Grant Brawner arrives back in school just in time to hear the bell ring to end sixth period. He grabs his books from his locker and makes his way to his U.S. government class. He can’t stop thinking about Bobby at the maternity ward. One minute he looked like he was about to pass out, the next he was totally in control and helping Sherri get comfortable. Grant stayed while Bobby called Sherri’s parents and the couple in Miami who were going to adopt the baby. Bobby told them Sherri had gone into labor early and they should get up here. It struck Grant as the most mature conversation he had ever heard a fellow teenager hold. He felt bad for not having been nicer to Bobby. If only Bobby weren’t such a dweeb. He vowed from now on he’d be nicer to people. He gets a whiff of BO as he hurries down the hall and realizes with disgust that it’s him. Bobby had him going so crazy that now he smells like a locker room.

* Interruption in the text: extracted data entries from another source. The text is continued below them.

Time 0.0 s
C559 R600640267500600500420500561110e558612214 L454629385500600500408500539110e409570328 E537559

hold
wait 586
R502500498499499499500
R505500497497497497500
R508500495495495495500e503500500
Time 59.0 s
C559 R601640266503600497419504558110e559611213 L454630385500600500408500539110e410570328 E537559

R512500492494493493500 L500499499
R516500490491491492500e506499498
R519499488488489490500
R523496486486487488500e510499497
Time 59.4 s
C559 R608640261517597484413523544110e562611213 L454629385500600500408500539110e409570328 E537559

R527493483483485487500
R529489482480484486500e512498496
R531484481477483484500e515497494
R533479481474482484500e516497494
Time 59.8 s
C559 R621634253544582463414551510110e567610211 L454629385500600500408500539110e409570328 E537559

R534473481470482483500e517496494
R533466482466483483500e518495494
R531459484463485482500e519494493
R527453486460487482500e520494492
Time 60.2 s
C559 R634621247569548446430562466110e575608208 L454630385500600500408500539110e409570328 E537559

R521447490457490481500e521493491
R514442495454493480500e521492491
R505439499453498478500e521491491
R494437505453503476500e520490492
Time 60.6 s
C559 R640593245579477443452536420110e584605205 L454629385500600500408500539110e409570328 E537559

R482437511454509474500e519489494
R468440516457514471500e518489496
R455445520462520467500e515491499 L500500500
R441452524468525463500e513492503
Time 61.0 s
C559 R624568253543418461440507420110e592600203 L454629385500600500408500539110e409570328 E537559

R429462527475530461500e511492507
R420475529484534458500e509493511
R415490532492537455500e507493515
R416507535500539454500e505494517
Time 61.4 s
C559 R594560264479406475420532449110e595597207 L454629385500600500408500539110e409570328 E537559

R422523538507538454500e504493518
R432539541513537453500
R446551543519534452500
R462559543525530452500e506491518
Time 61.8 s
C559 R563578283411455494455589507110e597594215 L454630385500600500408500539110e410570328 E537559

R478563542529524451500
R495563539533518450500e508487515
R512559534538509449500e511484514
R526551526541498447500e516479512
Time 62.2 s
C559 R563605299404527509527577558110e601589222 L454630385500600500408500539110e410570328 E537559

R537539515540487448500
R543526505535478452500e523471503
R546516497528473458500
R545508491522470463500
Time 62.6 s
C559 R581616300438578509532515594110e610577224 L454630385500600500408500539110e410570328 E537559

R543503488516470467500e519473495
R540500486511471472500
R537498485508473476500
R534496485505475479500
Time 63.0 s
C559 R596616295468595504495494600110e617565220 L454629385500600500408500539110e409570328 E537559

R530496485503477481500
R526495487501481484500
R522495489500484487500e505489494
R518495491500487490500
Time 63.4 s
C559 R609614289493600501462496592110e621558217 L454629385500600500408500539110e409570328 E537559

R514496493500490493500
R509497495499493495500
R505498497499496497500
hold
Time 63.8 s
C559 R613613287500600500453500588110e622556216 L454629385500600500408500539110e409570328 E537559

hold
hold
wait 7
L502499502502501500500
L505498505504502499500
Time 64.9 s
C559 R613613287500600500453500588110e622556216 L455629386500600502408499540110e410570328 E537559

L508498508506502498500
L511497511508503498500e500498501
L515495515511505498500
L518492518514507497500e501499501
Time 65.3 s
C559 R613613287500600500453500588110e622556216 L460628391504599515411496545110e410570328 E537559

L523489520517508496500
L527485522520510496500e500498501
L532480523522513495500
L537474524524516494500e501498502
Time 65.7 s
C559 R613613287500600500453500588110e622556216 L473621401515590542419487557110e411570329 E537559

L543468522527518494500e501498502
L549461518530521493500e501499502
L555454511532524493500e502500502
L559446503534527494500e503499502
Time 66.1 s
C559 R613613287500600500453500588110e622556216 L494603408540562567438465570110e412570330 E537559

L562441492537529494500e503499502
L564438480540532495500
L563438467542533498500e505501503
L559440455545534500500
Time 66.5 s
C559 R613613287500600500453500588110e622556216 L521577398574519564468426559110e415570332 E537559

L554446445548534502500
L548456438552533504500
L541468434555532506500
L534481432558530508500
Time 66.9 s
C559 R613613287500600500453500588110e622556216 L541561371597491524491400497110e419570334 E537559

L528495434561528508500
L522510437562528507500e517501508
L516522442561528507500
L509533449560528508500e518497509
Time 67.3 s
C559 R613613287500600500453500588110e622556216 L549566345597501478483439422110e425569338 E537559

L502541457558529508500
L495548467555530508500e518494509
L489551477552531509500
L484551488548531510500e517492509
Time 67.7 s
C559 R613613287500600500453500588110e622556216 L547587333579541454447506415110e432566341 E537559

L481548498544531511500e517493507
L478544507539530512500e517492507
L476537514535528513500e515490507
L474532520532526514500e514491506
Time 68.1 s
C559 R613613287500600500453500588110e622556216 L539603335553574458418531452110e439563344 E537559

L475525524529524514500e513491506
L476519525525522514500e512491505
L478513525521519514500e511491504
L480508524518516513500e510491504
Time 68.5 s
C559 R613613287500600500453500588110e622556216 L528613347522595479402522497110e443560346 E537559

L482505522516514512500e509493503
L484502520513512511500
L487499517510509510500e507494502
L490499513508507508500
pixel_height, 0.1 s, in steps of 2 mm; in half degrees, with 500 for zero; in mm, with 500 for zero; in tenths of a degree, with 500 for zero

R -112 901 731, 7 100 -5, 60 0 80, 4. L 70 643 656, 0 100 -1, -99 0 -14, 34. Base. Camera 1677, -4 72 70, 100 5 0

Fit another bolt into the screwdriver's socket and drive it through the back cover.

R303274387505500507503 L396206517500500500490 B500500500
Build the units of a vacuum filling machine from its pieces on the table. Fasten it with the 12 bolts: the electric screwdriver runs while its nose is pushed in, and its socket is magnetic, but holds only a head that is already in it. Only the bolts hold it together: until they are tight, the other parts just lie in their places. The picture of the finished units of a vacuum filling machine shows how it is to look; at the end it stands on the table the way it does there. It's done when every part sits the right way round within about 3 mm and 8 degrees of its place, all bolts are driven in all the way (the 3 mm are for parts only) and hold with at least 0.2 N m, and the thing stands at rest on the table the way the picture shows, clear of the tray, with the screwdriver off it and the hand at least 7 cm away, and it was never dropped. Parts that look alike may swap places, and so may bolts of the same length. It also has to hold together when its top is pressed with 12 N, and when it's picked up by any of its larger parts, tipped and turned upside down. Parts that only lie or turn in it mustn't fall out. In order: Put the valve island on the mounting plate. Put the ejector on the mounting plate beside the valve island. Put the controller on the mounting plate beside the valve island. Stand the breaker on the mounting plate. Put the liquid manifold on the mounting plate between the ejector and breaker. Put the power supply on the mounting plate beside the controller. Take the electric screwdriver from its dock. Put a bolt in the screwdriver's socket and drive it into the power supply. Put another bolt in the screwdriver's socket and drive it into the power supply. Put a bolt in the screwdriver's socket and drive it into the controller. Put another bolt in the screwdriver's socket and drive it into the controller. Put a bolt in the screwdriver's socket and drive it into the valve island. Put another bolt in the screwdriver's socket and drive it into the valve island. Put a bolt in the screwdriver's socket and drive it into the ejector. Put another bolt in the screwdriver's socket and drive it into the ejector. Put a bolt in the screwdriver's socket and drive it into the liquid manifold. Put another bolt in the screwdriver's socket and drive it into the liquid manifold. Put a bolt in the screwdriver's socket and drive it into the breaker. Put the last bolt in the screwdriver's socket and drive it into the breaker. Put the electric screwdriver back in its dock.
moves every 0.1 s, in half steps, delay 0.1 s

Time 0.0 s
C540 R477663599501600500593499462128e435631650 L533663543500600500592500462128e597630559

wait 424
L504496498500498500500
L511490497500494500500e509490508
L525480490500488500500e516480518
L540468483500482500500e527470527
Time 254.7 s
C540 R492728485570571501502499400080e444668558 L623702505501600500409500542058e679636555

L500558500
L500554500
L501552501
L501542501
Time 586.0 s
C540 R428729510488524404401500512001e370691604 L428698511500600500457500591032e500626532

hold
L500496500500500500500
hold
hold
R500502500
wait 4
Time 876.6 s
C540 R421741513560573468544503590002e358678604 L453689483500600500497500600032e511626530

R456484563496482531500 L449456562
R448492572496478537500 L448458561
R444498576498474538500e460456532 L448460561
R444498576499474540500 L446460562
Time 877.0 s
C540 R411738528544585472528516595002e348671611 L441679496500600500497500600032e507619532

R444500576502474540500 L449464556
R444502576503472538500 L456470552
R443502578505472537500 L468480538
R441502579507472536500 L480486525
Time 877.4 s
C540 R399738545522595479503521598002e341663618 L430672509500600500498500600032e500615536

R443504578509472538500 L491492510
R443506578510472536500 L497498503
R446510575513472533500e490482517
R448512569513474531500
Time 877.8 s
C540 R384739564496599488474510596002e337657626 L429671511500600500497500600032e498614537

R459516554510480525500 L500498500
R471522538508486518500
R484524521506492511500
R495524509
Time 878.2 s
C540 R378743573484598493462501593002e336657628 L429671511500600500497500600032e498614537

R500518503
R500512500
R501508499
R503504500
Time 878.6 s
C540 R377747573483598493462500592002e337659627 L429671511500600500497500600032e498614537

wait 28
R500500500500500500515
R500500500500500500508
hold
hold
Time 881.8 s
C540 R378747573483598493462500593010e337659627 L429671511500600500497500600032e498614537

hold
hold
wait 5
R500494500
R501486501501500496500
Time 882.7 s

Grant is so wrapped up in his thoughts that he doesn’t notice he bumps into someone until his books go flying. Of all people, it’s that girl Josie who’s always following him. He’s so out of it he doesn’t even know if he apologized. Heck, he figures it probably made her day no matter what he said or didn’t say.
During the five minutes before seventh period, the guidance office sees more traffic than it has all year. One by one the students file in, heads down, and drop off their group therapy forms. Rob Taylor isn’t afraid that someone will see him there because the form isn’t for himself, it’s for his sister, Josie. His wounded heart is too fresh for him to realize that it might help him to talk with others who have been through the same thing. And he fully intends to change Anne’s mind. But when his teacher handed out the brochures last period he was struck by how well Josie might benefit from one of the groups. He rereads the description one more time before laying his form in the basket on top of the others.
Self-Esteem
Our level of self-esteem affects virtually everything we think, say, and do. It affects how we see the world and our place in it. It affects how others in the world see and treat us. It affects the choices we make — choices about what we will do with our lives and with whom we will be involved. It affects our ability to both give and receive love. And, it affects our ability to take action to change things that need to be changed. Accepting who we are helps us develop a healthy self-esteem and can make a huge impact on how we live our lives. A person with a healthy self-esteem is aware of her potential, knows the many facets that make her unique, and values and respects herself. More importantly, however, he or she knows that her imperfections or inadequacies are not inherently bad, and they do not become overwhelming to the point that they completely define her value as a person. He or she knows that no one’s perfect — it’s human to have limitations and make mistakes.